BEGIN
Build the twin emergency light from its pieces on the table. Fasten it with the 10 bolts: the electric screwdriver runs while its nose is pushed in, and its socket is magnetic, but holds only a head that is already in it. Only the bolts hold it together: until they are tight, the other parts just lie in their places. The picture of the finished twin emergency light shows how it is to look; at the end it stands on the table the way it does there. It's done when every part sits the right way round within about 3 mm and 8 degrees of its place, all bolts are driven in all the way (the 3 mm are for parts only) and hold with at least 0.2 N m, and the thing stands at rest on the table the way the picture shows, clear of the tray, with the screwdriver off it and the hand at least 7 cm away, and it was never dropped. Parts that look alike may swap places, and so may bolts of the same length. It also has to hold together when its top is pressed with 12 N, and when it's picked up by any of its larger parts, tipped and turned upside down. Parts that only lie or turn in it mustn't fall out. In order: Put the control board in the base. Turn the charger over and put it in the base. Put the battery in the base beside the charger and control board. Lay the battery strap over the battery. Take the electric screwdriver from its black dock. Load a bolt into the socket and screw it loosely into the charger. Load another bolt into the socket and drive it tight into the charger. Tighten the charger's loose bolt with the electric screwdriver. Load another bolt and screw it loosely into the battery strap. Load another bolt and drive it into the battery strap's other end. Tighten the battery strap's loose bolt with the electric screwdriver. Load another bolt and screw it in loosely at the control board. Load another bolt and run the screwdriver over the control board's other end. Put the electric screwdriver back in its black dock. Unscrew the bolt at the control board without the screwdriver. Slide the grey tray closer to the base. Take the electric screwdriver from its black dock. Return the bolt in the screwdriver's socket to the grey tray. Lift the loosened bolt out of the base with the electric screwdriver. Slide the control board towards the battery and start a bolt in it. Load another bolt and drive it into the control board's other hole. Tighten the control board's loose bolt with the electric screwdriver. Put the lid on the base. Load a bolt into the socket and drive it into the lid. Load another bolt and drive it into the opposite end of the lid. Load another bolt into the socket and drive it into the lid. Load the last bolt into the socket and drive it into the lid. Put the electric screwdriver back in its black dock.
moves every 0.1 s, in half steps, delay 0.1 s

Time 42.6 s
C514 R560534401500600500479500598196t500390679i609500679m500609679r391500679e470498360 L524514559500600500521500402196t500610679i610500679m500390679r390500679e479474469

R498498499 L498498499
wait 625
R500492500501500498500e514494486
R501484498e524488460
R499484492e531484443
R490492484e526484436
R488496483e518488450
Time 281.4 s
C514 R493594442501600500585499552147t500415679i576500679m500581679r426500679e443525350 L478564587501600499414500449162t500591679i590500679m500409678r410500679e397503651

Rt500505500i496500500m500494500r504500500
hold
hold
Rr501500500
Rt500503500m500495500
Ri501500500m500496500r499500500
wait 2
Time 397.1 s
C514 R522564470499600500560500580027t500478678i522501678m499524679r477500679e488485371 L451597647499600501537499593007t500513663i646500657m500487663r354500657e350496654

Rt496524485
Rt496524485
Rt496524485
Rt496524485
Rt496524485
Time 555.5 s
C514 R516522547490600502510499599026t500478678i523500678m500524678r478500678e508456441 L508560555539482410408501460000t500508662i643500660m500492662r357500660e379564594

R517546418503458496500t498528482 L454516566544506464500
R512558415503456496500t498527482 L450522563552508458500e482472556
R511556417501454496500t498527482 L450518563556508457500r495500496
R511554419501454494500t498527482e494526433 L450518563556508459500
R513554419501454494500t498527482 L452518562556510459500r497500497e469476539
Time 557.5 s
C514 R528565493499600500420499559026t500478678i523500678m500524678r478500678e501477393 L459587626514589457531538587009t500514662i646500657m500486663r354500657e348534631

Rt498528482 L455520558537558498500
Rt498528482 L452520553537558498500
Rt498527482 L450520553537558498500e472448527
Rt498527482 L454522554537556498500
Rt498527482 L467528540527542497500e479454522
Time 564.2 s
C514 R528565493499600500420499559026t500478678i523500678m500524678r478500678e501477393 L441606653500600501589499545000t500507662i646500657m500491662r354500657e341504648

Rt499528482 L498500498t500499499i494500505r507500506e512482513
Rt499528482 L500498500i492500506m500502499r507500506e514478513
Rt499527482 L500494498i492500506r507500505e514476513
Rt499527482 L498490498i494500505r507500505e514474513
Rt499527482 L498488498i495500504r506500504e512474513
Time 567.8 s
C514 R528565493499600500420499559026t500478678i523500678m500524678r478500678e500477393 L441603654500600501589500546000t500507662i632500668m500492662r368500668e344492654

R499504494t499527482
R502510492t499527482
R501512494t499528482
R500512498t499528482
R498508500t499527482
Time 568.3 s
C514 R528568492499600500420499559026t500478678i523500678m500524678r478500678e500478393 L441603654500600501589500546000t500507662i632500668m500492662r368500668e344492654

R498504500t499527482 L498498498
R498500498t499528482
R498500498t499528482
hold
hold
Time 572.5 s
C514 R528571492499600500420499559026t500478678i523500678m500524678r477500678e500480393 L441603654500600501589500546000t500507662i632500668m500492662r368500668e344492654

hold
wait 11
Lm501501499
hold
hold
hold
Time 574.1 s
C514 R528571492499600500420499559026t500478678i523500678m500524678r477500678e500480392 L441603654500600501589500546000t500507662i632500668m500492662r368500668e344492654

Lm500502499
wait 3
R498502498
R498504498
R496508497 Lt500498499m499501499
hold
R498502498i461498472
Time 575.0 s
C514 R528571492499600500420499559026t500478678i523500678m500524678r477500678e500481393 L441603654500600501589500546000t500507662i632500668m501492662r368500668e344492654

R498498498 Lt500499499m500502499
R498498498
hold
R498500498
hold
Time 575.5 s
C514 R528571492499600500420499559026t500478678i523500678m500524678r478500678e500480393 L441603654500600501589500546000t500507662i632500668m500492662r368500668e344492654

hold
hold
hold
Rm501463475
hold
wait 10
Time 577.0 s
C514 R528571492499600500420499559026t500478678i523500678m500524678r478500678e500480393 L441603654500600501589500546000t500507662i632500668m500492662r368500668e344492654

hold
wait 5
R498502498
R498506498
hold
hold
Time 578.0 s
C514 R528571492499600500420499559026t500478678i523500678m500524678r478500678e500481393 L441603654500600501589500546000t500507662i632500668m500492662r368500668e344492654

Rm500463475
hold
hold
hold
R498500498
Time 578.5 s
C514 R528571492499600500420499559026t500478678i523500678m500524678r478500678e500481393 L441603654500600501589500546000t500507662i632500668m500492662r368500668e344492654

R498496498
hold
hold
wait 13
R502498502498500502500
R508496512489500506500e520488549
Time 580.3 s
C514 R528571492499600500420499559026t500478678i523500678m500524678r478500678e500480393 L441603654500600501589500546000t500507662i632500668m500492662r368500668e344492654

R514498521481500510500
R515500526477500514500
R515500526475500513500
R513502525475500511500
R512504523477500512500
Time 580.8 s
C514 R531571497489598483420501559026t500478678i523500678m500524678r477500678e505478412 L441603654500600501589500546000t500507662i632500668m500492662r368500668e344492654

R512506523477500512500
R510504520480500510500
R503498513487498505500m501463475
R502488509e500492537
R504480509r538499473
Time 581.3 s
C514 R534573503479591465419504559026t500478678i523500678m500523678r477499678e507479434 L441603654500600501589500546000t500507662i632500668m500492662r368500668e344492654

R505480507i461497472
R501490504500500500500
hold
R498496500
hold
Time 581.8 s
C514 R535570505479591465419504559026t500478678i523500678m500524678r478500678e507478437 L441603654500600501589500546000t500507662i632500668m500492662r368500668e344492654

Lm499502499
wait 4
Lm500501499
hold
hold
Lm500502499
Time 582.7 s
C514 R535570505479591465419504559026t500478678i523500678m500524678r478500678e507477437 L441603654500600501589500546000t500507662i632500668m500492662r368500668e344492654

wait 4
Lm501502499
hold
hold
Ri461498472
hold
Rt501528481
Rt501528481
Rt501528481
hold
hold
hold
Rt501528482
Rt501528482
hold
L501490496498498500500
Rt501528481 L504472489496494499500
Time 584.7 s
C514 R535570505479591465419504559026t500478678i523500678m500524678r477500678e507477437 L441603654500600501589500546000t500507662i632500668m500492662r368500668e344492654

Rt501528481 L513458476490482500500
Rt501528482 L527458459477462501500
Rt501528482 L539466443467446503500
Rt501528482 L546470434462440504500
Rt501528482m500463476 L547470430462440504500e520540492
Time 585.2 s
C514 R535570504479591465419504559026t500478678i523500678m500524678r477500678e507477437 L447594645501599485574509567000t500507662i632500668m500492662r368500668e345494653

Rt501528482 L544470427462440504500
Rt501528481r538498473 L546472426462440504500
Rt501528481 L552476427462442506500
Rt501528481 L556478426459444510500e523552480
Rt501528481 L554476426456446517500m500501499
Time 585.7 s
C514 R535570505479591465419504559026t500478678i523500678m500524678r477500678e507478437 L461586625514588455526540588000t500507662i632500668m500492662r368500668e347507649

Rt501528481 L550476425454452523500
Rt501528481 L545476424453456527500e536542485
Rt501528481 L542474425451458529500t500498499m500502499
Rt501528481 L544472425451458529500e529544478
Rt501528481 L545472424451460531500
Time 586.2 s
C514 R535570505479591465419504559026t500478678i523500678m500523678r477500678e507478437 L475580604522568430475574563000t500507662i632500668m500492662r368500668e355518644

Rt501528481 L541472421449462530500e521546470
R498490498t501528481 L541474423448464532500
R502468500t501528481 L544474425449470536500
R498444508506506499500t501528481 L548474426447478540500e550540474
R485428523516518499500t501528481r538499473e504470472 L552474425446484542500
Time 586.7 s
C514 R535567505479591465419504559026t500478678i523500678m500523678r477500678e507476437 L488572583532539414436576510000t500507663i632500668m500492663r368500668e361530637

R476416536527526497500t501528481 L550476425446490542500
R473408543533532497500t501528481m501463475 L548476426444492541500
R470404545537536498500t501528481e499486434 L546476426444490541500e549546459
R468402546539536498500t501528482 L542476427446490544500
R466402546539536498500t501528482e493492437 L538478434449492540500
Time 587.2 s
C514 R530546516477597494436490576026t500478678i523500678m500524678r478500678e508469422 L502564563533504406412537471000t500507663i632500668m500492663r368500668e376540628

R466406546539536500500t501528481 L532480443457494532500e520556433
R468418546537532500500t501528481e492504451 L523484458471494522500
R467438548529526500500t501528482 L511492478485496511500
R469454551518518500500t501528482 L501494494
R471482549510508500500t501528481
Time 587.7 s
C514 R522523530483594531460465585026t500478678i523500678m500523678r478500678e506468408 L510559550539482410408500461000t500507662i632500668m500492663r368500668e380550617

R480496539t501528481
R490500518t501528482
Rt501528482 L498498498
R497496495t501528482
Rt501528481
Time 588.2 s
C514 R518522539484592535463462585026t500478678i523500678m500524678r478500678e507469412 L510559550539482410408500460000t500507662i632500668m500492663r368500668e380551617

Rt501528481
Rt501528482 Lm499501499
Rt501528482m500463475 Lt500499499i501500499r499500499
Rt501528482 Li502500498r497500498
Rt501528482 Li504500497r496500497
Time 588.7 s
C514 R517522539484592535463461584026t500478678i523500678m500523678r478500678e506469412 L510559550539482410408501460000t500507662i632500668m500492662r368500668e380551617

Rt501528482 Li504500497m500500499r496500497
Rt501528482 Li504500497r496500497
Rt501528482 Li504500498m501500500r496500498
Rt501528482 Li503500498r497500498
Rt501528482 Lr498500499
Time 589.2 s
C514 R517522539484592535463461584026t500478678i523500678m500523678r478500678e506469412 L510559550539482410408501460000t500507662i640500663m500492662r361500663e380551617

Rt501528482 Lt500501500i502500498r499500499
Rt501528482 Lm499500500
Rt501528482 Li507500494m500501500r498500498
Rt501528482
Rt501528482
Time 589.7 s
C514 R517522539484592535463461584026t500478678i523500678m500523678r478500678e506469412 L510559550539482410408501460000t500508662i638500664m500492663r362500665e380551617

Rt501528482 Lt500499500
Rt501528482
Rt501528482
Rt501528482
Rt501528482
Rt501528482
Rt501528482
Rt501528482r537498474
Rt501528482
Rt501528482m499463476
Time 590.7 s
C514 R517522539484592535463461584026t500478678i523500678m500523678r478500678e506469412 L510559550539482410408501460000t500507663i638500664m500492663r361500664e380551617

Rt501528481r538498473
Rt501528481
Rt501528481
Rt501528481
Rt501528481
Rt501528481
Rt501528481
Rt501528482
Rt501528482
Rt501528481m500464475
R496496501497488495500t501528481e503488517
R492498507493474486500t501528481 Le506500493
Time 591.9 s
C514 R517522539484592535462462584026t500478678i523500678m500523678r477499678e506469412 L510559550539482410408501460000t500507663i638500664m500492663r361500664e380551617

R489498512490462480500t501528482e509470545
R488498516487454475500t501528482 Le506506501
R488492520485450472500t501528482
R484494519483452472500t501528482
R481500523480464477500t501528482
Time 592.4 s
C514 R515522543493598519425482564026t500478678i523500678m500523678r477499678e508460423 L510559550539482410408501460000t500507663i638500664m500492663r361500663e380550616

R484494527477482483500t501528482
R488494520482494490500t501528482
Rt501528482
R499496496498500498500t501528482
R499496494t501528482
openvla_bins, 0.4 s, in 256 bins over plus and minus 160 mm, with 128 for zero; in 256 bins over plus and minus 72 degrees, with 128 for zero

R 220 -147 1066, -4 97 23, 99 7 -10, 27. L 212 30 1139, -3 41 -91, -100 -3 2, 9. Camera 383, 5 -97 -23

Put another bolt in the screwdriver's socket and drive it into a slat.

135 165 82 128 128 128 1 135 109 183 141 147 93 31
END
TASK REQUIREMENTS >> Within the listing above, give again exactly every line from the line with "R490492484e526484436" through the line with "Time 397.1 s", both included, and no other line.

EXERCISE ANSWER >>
R490492484e526484436
R488496483e518488450
Time 281.4 s
C514 R493594442501600500585499552147t500415679i576500679m500581679r426500679e443525350 L478564587501600499414500449162t500591679i590500679m500409678r410500679e397503651

Rt500505500i496500500m500494500r504500500
hold
hold
Rr501500500
Rt500503500m500495500
Ri501500500m500496500r499500500
wait 2
Time 397.1 s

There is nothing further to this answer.